Dengan ekspresi wajah yang ceria dan penuh semangat, mereka tampak menyambut kedatangan Wayan Koster bersama I Gede Dana dan Artha Dipa yang adalah pasangan calon Bupati dan Wakil Bupati Karangasem yang akan bertarung pada Pilkada Desember mendatang.

Bacaan Lainnya

Bertempat di Wantilan Banjar Adat Abiansoan, Desa Bungaya Kangin,  Kabupaten Karangasem, sejumlah petani tak bisa menyembunyikan perasaan leganya bisa bertatap muka dengan calon pemimpin yang diidolakannya, terlebih mereka disertai Wayan Koster yang adalah Gubernur Bali.

Melihat ekspresinya yang begitu ceria sambil tengok sana tengok sini, pewarta LenteraEsai.id mencoba menghampiri salah sorang di antaranya, yakni I Wayan Pasek, petani asal Abiansoan.

“Saya petani dari Abiansoan. Sehari-hari saya bertanam padi untuk menghidupi keluarga. Namun hari ini saya sengaja libur bertani karena ingin hadir acara kampanye Pak Gede Dana dan Artha Dipa,” ujar pria kelahiran tahun 1965 itu.

Wayan Pasek melanjutkan, dirinya mendukung pasangan calon Gede Dana Artha Dipa (Dana-Dipa) agar Karangasem bisa berkembang menjadi lebih baik lagi.

“Kayak sekarang ini, saya sebagai petani sering kesulitan dapat pupuk. Kalaupun akhirnya dapat, harganya mahal. Ini susahnya jadi petani. Saya ingin ada perbaikan nasib petani,” kata Wayan Pasek yang dibenarkan beberapa petani lainnya.

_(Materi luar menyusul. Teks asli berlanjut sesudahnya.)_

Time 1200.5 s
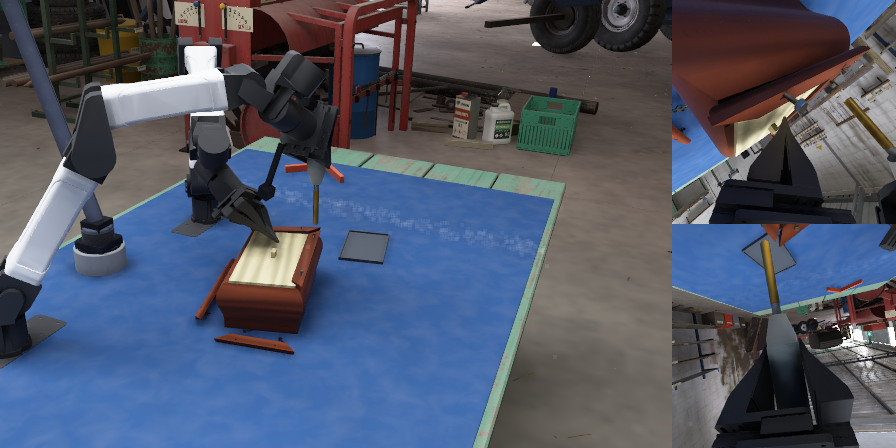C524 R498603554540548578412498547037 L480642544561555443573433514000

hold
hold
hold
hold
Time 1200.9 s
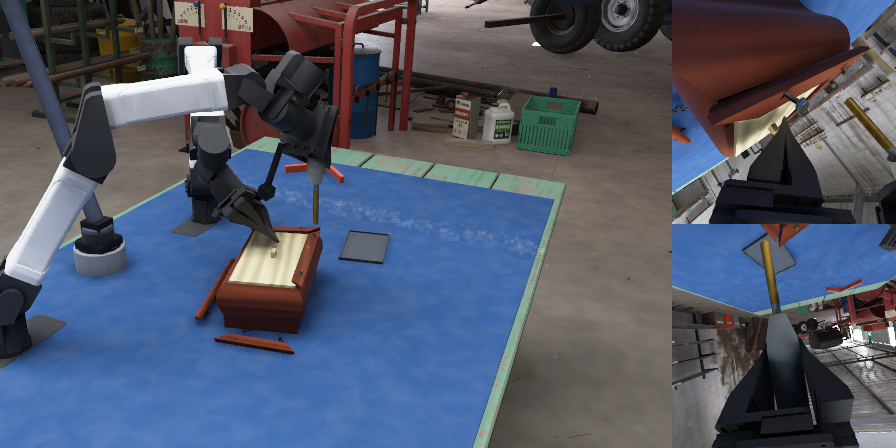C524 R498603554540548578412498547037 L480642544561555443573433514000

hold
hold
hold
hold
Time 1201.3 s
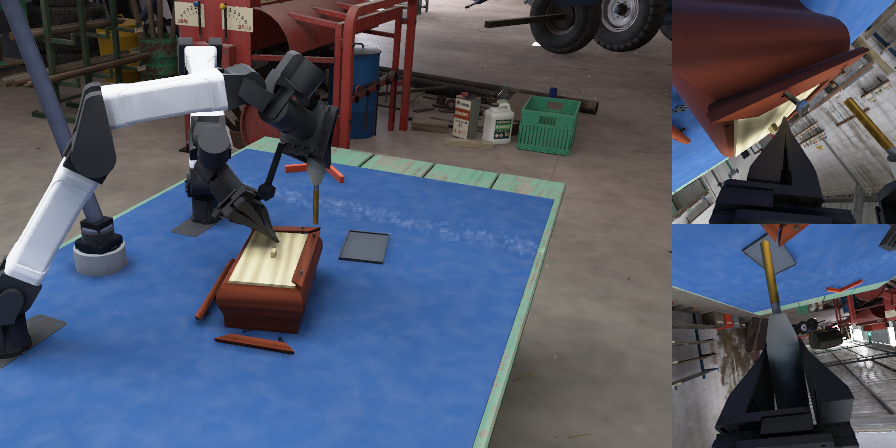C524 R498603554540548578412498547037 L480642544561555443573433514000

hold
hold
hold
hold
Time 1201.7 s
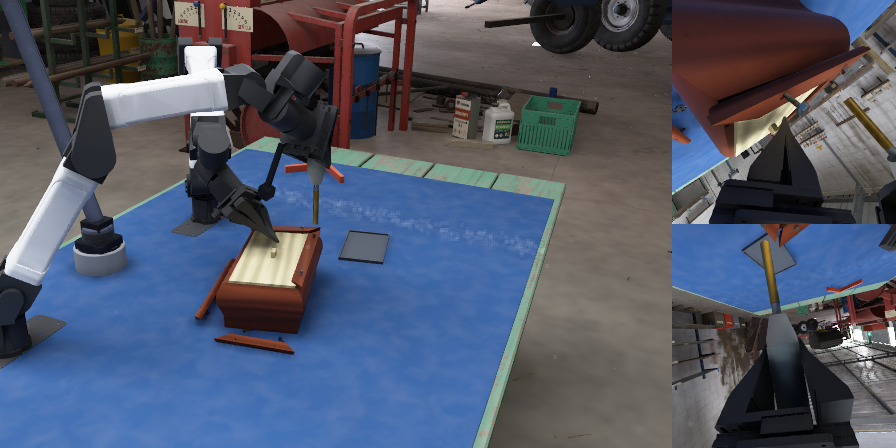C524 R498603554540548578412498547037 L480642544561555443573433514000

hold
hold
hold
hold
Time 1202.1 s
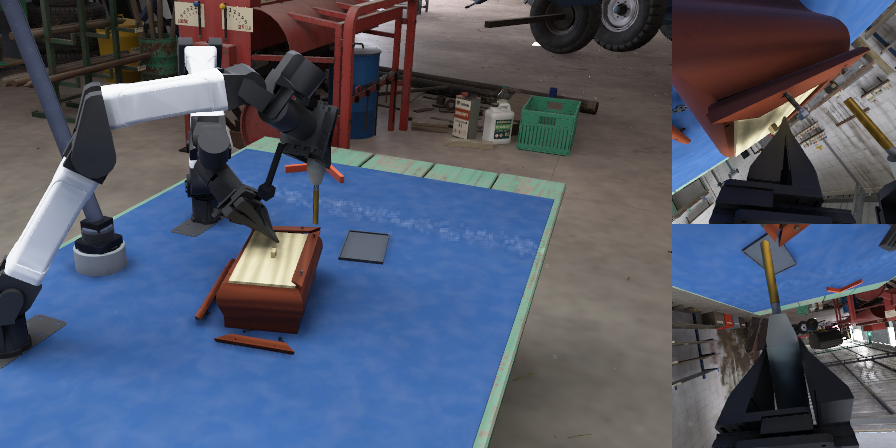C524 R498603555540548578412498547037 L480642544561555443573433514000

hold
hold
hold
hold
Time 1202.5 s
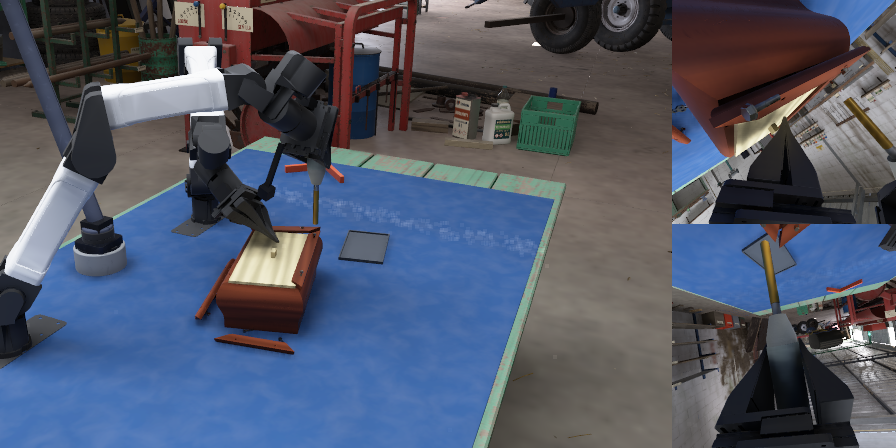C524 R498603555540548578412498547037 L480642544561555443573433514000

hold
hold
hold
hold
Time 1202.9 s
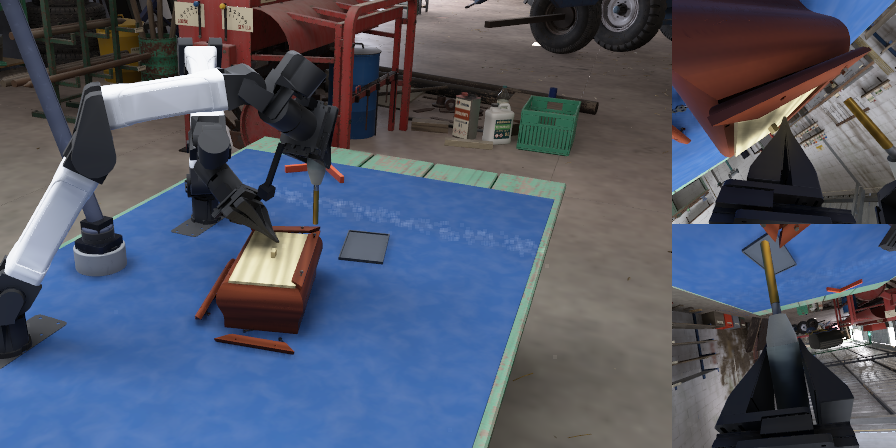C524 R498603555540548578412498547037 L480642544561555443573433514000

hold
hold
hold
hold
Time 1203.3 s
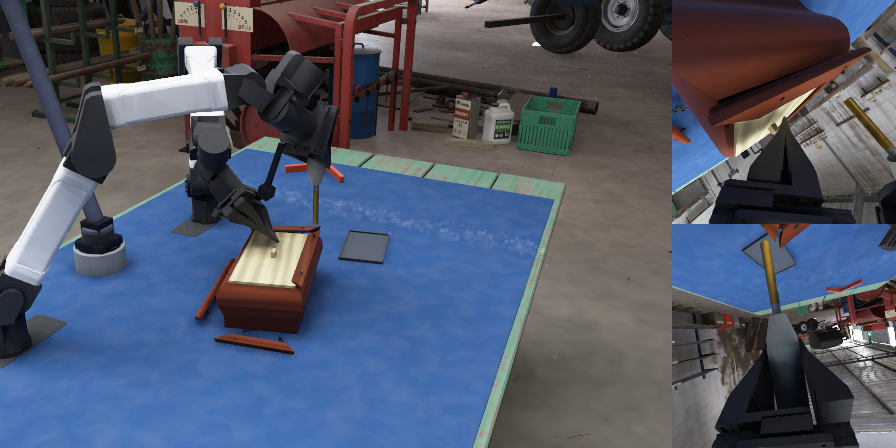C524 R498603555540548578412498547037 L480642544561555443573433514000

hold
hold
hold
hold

Sementara itu, Ketua DPD PDI Perjungan Provinsi Bali Wayan Koster di hadapan publik menyatakan, dirinya mempercayai penuh pasangan Dana-Dipa untuk memimpin Karangasem di masa mendatang.

Menurutnya, banyak sisi Karangasem yang perlu dibenahi. Misalnya pura-pura sakral seperti Besakih, Silayukti, Lempuyang, Andakasa dan lainnya yang akan segera ditata serta dibenahi.

Sisi ekonomi rakyat pun perlu dibangkitkan, antara lain salak dan arak Bali. Kedua potensi Karangasem ini perlu ditangani dengan lebih maksimal sehingga bisa berkontribusi terhadap peningkatan perekonomian masyarakat.

“Dengan potensi Karangasem ini, maka perlu orang yang punya kemampuan dan komitmen untuk menjalankan Nangun Sat Kertih Loka Bali. Di mana ini hanya bisa dijalankan kalau pemimpinnya tulus, lurus, fokus dan siap ngayah sekala niskala. Dan ingat apa yang saya lakukan adalah demi Bali, demi Karangasem menuju Karangasem Era Baru,” ujar pria jebolan ITB Bandung itu, disambut tepuk tangan hadirin.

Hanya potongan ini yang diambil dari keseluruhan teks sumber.